The last-minute appointments and the COVID-19 pandemic were not enough to stop Amber’s assault.

“We thought very carefully about launching the proxy contest and we felt it was an act of responsibility after the company announced the dividend payment this year whilst indicating lack of visibility on the future evolution of the core business. More than ever our action is necessary,” Oughourlian, who is leading the proxy fight from home, said. In light of the pandemic, Lagardère initially reduced its dividend and then scrapped it altogether.

The activist has proposed Patrick Sayer, the highly-regarded former CEO of asset manager Eurazeo, as chairman of the new board – after about a year spent persuading him to embark on this project. For Sayer and other nominees who are part of the establishment, making changes at Lagardère made sense but stepping forward meant they had to take risks. According to Oughourlian, this shows courage.

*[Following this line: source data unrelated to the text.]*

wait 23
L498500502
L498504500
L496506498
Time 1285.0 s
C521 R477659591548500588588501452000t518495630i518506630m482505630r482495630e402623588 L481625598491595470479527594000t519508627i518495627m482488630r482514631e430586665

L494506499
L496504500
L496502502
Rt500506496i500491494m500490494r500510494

“Our guys have guts and are ready to step up, their guys are empty suits,” Oughourlian said, adding shareholders have to choose between “this management who has destroyed value” and “a new supervisory board really acting in the interest of shareholders to build a stronger Lagardère.”

“Being a shareholder for a long time doesn’t necessarily mean having a long-term view,” Oughourlian explains, referring to Arnaud Lagardère’s sale of assets over the years to pay dividends rather than investing in the core business.

The company did not reply to a request to contribute to this article.

New light

For the French public, the fight can put shareholder activism in a new, perhaps better light.

Amber has been invested for about four years, enough to show that it is a committed long-term shareholder, and there are few in France who think Arnaud Lagardère deserves to continue. “They [Amber] are patient, they want to remove the partnership and they are very active in trying to explain the situation to stakeholders,” Gauthier said.

The more immediate effect of Amber’s campaign is that companies will be adding to their defenses. Dessaint said he saw this year more issuers interested in identifying their shareholders before the annual meeting.